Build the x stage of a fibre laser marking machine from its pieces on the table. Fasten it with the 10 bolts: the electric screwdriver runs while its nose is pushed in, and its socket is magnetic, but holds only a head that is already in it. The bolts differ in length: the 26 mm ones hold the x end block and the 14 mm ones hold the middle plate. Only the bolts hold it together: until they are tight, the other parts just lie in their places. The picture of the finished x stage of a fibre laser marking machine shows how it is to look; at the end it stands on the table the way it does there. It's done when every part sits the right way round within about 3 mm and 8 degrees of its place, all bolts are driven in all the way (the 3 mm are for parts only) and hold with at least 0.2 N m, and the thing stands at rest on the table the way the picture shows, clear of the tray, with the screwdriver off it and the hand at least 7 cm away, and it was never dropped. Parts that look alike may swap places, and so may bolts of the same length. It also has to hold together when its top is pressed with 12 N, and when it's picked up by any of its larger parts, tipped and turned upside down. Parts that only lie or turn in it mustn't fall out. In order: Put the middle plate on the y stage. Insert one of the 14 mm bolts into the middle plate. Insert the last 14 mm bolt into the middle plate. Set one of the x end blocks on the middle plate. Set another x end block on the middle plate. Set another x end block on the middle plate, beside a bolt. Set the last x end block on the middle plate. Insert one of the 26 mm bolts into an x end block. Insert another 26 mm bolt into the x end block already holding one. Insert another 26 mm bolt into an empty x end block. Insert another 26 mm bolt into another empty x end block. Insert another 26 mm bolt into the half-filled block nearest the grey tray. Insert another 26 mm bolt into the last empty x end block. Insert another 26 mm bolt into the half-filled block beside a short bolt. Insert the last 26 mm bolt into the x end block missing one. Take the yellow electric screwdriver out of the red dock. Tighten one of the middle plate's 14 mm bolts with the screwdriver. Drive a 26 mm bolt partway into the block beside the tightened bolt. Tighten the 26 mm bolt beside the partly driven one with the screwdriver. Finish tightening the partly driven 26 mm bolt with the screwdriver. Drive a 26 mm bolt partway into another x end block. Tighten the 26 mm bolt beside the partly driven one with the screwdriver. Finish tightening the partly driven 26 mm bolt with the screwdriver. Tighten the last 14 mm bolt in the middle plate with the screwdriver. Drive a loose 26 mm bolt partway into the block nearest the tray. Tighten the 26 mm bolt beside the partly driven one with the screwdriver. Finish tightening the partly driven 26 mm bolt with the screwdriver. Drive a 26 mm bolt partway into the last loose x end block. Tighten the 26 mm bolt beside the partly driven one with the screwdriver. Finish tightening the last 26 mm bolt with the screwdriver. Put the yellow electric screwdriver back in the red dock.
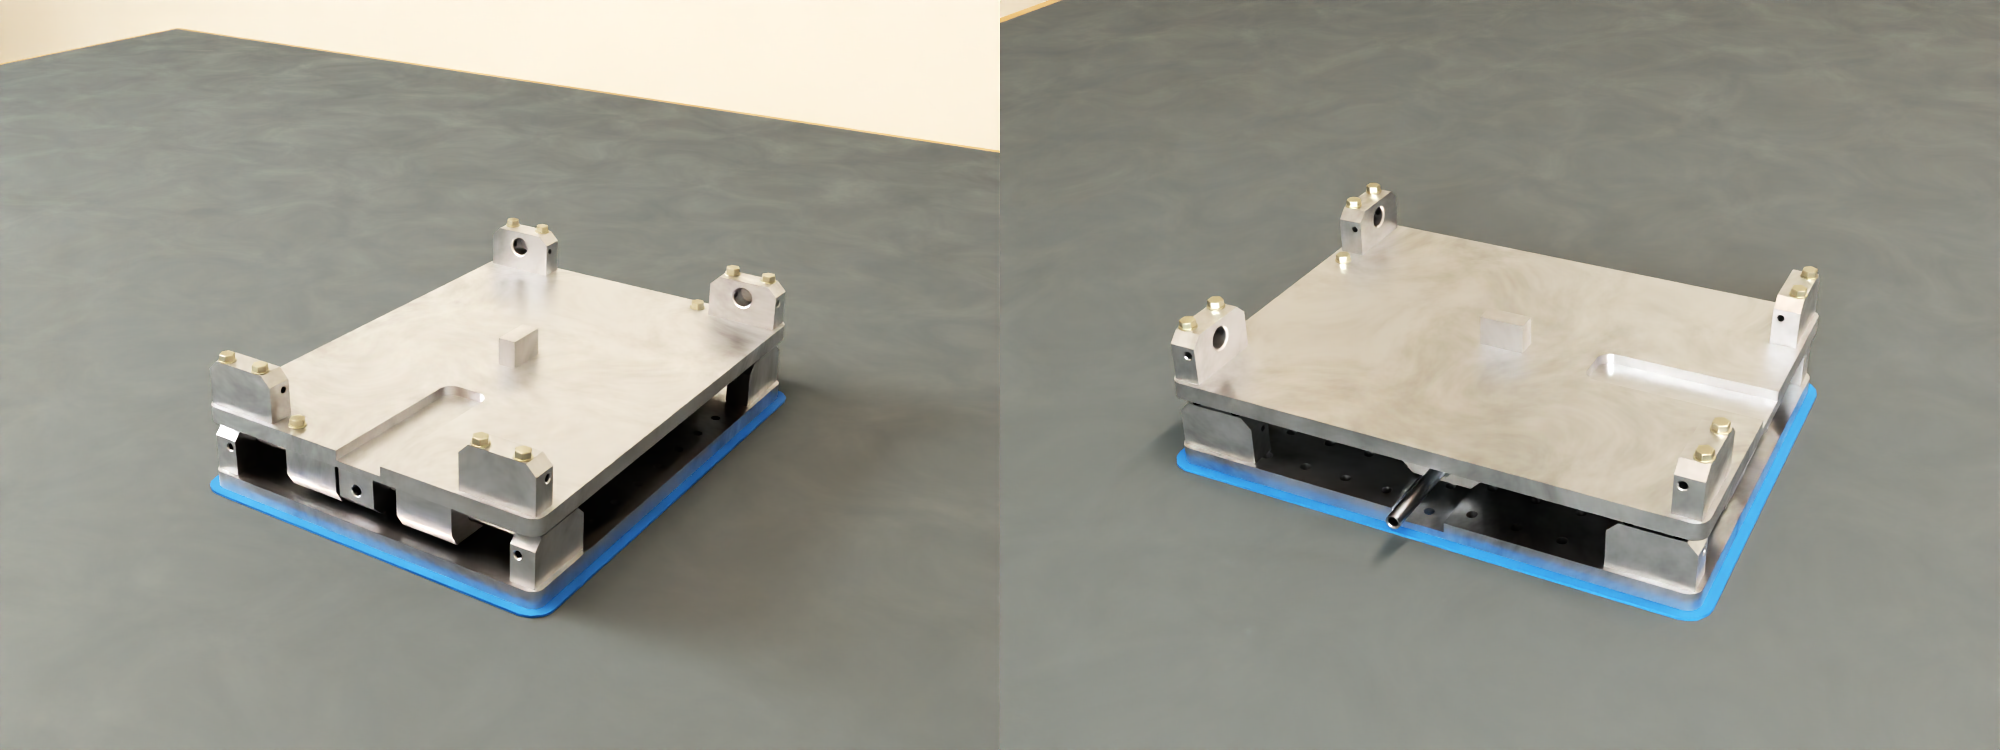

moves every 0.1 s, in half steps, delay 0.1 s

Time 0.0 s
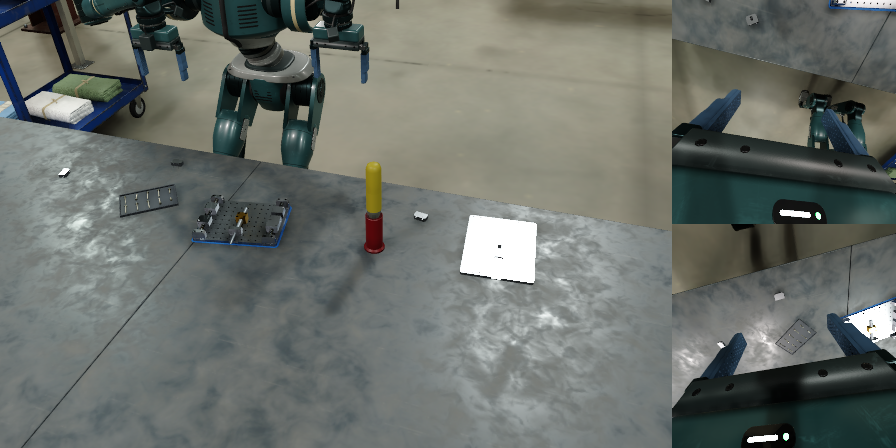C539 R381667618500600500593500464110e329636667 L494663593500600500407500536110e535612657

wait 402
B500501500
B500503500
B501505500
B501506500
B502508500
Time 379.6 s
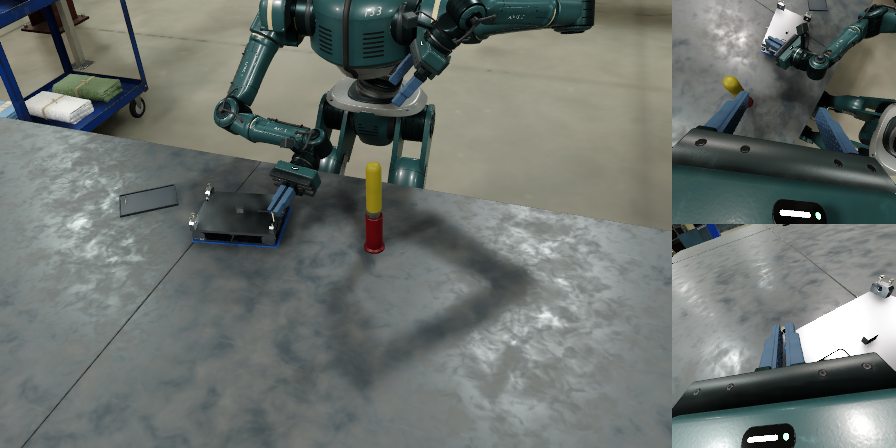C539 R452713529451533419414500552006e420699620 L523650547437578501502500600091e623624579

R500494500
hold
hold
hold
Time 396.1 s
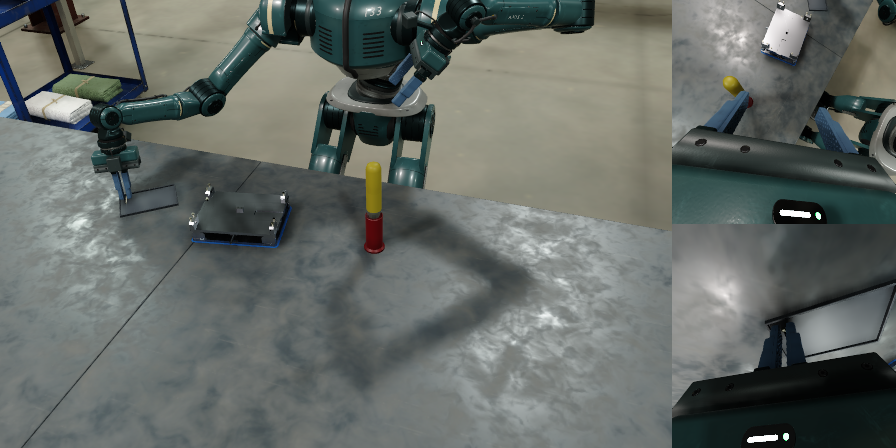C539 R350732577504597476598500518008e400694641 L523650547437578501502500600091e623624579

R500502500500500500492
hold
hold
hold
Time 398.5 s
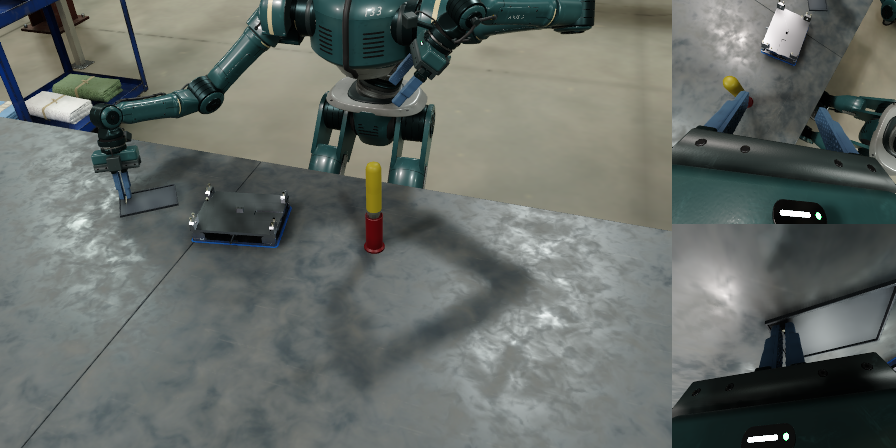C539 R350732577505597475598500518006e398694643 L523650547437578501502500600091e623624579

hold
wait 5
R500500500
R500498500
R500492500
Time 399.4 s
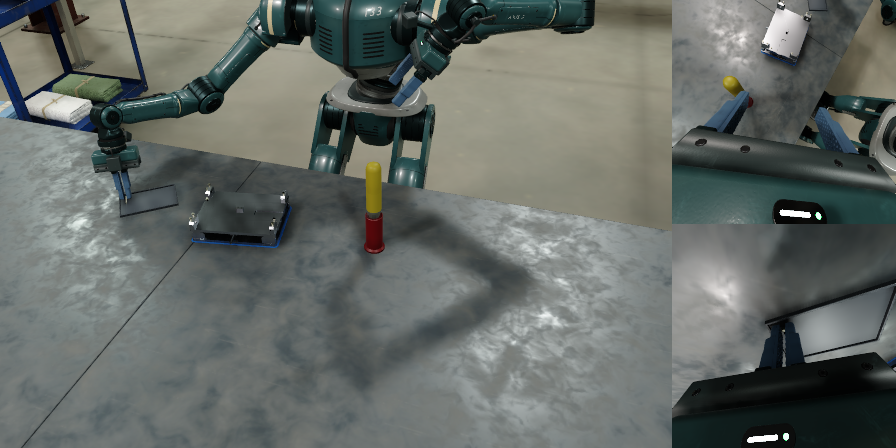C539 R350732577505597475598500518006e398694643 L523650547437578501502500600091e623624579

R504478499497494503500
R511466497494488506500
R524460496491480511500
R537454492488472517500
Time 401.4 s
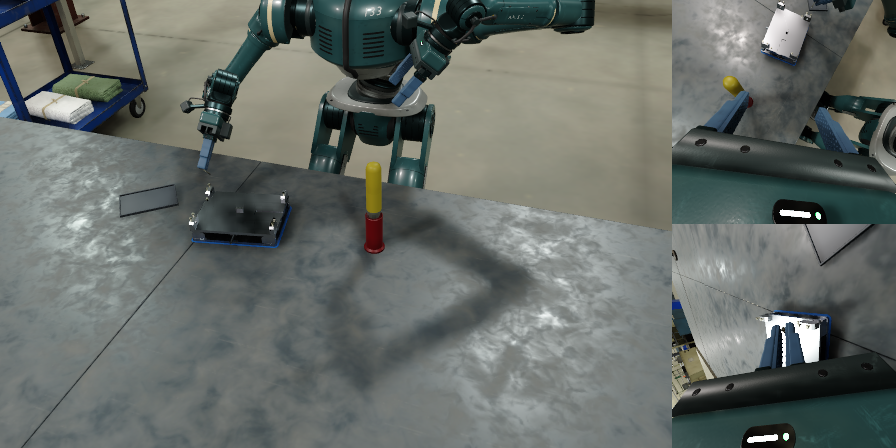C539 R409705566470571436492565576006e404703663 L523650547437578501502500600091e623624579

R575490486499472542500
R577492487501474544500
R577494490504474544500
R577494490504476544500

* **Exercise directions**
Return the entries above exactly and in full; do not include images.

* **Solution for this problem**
Build the x stage of a fibre laser marking machine from its pieces on the table. Fasten it with the 10 bolts: the electric screwdriver runs while its nose is pushed in, and its socket is magnetic, but holds only a head that is already in it. The bolts differ in length: the 26 mm ones hold the x end block and the 14 mm ones hold the middle plate. Only the bolts hold it together: until they are tight, the other parts just lie in their places. The picture of the finished x stage of a fibre laser marking machine shows how it is to look; at the end it stands on the table the way it does there. It's done when every part sits the right way round within about 3 mm and 8 degrees of its place, all bolts are driven in all the way (the 3 mm are for parts only) and hold with at least 0.2 N m, and the thing stands at rest on the table the way the picture shows, clear of the tray, with the screwdriver off it and the hand at least 7 cm away, and it was never dropped. Parts that look alike may swap places, and so may bolts of the same length. It also has to hold together when its top is pressed with 12 N, and when it's picked up by any of its larger parts, tipped and turned upside down. Parts that only lie or turn in it mustn't fall out. In order: Put the middle plate on the y stage. Insert one of the 14 mm bolts into the middle plate. Insert the last 14 mm bolt into the middle plate. Set one of the x end blocks on the middle plate. Set another x end block on the middle plate. Set another x end block on the middle plate, beside a bolt. Set the last x end block on the middle plate. Insert one of the 26 mm bolts into an x end block. Insert another 26 mm bolt into the x end block already holding one. Insert another 26 mm bolt into an empty x end block. Insert another 26 mm bolt into another empty x end block. Insert another 26 mm bolt into the half-filled block nearest the grey tray. Insert another 26 mm bolt into the last empty x end block. Insert another 26 mm bolt into the half-filled block beside a short bolt. Insert the last 26 mm bolt into the x end block missing one. Take the yellow electric screwdriver out of the red dock. Tighten one of the middle plate's 14 mm bolts with the screwdriver. Drive a 26 mm bolt partway into the block beside the tightened bolt. Tighten the 26 mm bolt beside the partly driven one with the screwdriver. Finish tightening the partly driven 26 mm bolt with the screwdriver. Drive a 26 mm bolt partway into another x end block. Tighten the 26 mm bolt beside the partly driven one with the screwdriver. Finish tightening the partly driven 26 mm bolt with the screwdriver. Tighten the last 14 mm bolt in the middle plate with the screwdriver. Drive a loose 26 mm bolt partway into the block nearest the tray. Tighten the 26 mm bolt beside the partly driven one with the screwdriver. Finish tightening the partly driven 26 mm bolt with the screwdriver. Drive a 26 mm bolt partway into the last loose x end block. Tighten the 26 mm bolt beside the partly driven one with the screwdriver. Finish tightening the last 26 mm bolt with the screwdriver. Put the yellow electric screwdriver back in the red dock.

moves every 0.1 s, in half steps, delay 0.1 s

Time 0.0 s
C539 R381667618500600500593500464110e329636667 L494663593500600500407500536110e535612657

wait 402
B500501500
B500503500
B501505500
B501506500
B502508500
Time 379.6 s
C539 R452713529451533419414500552006e420699620 L523650547437578501502500600091e623624579

R500494500
hold
hold
hold
Time 396.1 s
C539 R350732577504597476598500518008e400694641 L523650547437578501502500600091e623624579

R500502500500500500492
hold
hold
hold
Time 398.5 s
C539 R350732577505597475598500518006e398694643 L523650547437578501502500600091e623624579

hold
wait 5
R500500500
R500498500
R500492500
Time 399.4 s
C539 R350732577505597475598500518006e398694643 L523650547437578501502500600091e623624579

R504478499497494503500
R511466497494488506500
R524460496491480511500
R537454492488472517500
Time 401.4 s
C539 R409705566470571436492565576006e404703663 L523650547437578501502500600091e623624579

R575490486499472542500
R577492487501474544500
R577494490504474544500
R577494490504476544500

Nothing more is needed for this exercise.